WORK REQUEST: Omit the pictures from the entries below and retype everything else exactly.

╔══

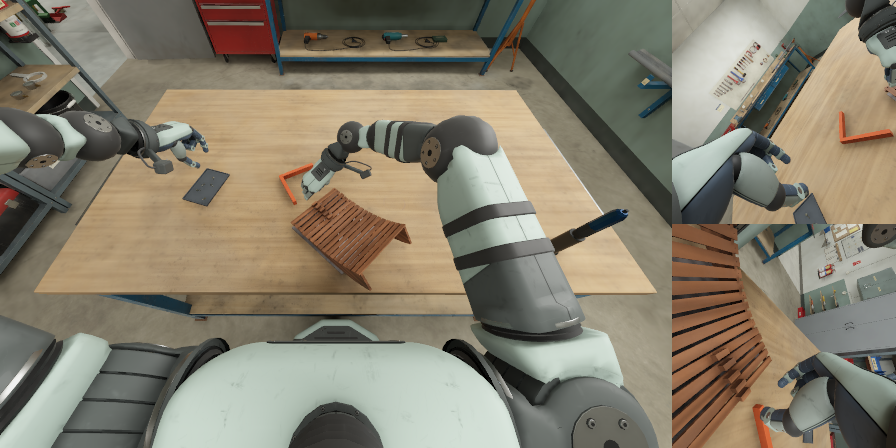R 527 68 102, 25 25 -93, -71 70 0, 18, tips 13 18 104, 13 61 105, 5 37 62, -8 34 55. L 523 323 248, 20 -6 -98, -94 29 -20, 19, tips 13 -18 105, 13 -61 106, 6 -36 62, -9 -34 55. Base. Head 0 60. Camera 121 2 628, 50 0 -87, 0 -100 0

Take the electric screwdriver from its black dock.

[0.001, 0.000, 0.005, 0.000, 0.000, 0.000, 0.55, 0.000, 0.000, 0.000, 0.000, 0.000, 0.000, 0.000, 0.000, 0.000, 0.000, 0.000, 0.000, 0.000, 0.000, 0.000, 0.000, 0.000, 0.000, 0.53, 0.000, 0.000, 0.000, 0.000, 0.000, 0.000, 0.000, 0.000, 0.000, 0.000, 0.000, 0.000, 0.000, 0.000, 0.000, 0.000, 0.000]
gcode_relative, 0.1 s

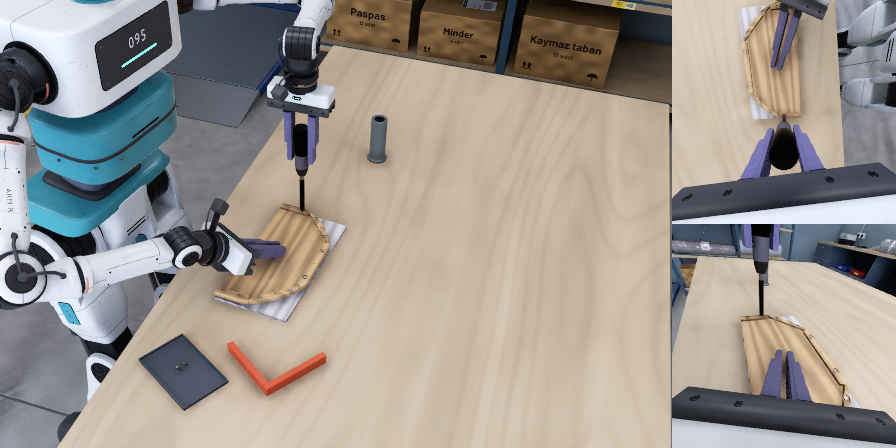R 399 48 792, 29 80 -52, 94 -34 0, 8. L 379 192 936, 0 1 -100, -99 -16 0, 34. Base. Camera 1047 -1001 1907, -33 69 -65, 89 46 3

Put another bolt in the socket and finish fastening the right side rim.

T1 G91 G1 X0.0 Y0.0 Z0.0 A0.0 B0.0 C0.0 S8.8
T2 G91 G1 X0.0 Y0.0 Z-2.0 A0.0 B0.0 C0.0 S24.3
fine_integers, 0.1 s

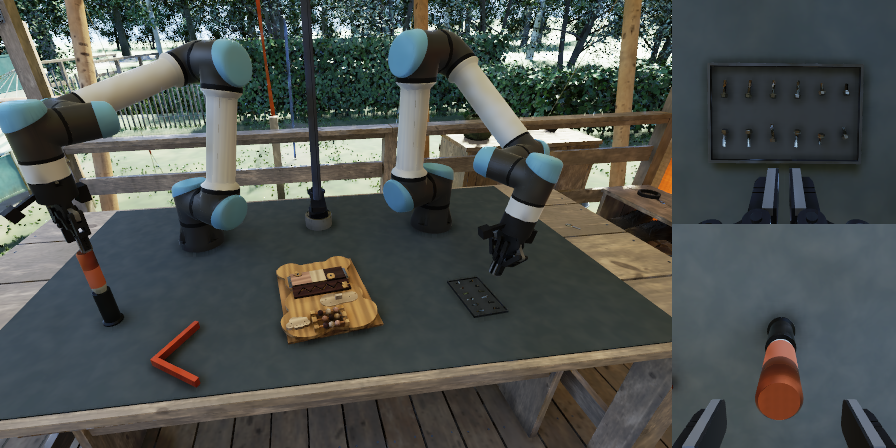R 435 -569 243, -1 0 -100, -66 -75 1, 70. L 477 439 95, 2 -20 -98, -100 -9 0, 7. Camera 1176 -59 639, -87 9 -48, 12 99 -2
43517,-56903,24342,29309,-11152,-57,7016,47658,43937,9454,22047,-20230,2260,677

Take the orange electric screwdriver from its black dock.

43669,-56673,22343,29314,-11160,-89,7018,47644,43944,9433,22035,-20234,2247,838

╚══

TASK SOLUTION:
R 527 68 102, 25 25 -93, -71 70 0, 18, tips 13 18 104, 13 61 105, 5 37 62, -8 34 55. L 523 323 248, 20 -6 -98, -94 29 -20, 19, tips 13 -18 105, 13 -61 106, 6 -36 62, -9 -34 55. Base. Head 0 60. Camera 121 2 628, 50 0 -87, 0 -100 0

Take the electric screwdriver from its black dock.

[0.001, 0.000, 0.005, 0.000, 0.000, 0.000, 0.55, 0.000, 0.000, 0.000, 0.000, 0.000, 0.000, 0.000, 0.000, 0.000, 0.000, 0.000, 0.000, 0.000, 0.000, 0.000, 0.000, 0.000, 0.000, 0.53, 0.000, 0.000, 0.000, 0.000, 0.000, 0.000, 0.000, 0.000, 0.000, 0.000, 0.000, 0.000, 0.000, 0.000, 0.000, 0.000, 0.000]
gcode_relative, 0.1 s

R 399 48 792, 29 80 -52, 94 -34 0, 8. L 379 192 936, 0 1 -100, -99 -16 0, 34. Base. Camera 1047 -1001 1907, -33 69 -65, 89 46 3

Put another bolt in the socket and finish fastening the right side rim.

T1 G91 G1 X0.0 Y0.0 Z0.0 A0.0 B0.0 C0.0 S8.8
T2 G91 G1 X0.0 Y0.0 Z-2.0 A0.0 B0.0 C0.0 S24.3
fine_integers, 0.1 s

R 435 -569 243, -1 0 -100, -66 -75 1, 70. L 477 439 95, 2 -20 -98, -100 -9 0, 7. Camera 1176 -59 639, -87 9 -48, 12 99 -2
43517,-56903,24342,29309,-11152,-57,7016,47658,43937,9454,22047,-20230,2260,677

Take the orange electric screwdriver from its black dock.

43669,-56673,22343,29314,-11160,-89,7018,47644,43944,9433,22035,-20234,2247,838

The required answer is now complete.